4. Adab Al-Muata’allim Ma’a Kutubihi (Adab pencari ilmu terhadap sarana pendidikan)
Adab yang harus diperhatiakan terhadap sarana ilmu adalah sebagai berikut. Pertama:
Berupaya keras untuk memperoleh buku, entah dengan membeli, menyewa, fotocopy, atau
meminjam. Kedua: Jika meminjam buku hendaknya dimanfaatkan dengan baik, dan
menjaganya agar tidak rusak. Ketiga: Ketika membaca buku hendaklah selalu rapi, tidak
dibiarkan berhamburan di lantai, tidak meletakkan mushaf sembarangan, para ulama
membagi tingakatan dalam meletakkan buku, quran harus ditempatkan di atas buku lainnya.
Keempat: Sebelum membaca buku, pastikan kebenarannya, sumber referensi yang digunakan
harus jelas. Kelima: Ketika membaca buku hendaknya dalam kondisi suci atau berwudhu,
meskipun tidak wajib, akan tetapi merupakan bagian dari adab, sebagaimana Al-Imam Al-
Bukhari ketika menulis hadits memulainya dengam berwudhu dan shalat sunnah dua rokaat.
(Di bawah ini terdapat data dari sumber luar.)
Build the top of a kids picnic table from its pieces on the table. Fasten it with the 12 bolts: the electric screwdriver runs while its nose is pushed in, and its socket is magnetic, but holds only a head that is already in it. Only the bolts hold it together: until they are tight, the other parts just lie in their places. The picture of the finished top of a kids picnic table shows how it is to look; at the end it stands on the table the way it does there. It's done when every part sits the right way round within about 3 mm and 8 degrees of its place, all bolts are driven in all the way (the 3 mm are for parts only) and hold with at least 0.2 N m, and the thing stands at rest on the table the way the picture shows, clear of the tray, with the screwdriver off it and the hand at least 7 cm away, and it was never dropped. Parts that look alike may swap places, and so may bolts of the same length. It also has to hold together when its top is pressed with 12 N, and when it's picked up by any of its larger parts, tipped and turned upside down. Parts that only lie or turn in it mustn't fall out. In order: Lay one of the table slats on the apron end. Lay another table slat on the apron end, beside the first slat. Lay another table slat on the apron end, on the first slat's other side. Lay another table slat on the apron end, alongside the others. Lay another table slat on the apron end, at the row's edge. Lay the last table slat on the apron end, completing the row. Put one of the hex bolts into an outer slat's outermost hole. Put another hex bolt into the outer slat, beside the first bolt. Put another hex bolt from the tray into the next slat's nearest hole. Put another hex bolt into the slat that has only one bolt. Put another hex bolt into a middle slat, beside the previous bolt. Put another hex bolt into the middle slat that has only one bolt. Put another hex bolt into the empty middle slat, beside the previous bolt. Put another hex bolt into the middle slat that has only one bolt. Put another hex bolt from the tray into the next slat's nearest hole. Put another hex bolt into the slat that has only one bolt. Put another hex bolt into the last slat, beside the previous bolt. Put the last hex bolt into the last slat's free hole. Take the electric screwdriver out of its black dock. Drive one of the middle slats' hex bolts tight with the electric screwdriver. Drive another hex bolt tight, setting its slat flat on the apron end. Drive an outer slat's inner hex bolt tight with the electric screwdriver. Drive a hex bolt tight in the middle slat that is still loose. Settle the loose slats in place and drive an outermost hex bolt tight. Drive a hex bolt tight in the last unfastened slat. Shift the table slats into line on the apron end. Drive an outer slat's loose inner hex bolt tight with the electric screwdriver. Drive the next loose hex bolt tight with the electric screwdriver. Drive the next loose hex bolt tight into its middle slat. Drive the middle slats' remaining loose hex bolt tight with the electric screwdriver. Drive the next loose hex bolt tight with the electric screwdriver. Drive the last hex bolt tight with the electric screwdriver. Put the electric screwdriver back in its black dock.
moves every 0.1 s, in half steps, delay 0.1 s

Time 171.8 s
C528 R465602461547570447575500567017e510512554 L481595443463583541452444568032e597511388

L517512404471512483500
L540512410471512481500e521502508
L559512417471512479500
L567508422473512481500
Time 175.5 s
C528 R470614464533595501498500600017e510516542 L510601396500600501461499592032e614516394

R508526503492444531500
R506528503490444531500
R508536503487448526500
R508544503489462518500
Keenam: Memperbaiki tulisanm, tulis ilmu yang didapat dengan jelas agar mudah dibaca dan
difahami. Ketujuh: Memastikan kesahehan atau rujukan yang diambil dari sebuah kitab,
harus jelas rujukannya atau referensinya. Kedelapan: Memberikan catatan penjelas, hawamis
atau catatan kaki, agar kata yang rumit bisa diperjelas dengan catatan tambahan tersebut.
Kesembilan: Memberi catatan penjelasan terhadap kalimat yang dianggap sulit agar tidak
bingung. Kesepuluh: Membuat urutan penulisan secara tertib, dimulai dari bab, fashl,
mabhats, tanbih dst, sistimatika penulisan harus diperhatikan. Kesebelas: Melakukan
perbandingan antara terbitan yang satu dengan yang lain, sehingga dapat diketahui
kekurangan dan kelebihan naskah suatu kitab.
Itulah point-point adab pencari ilmu yang disampaikan oleh Ibnu Jama’ah, dan itu merupakan
hakekat dari psikologi pendidikan, agar pendidikan itu mencapai tingkatan ilmu yang bermanfaat,
sehingga melahirkan manusia yang bermanfaat dan beradab.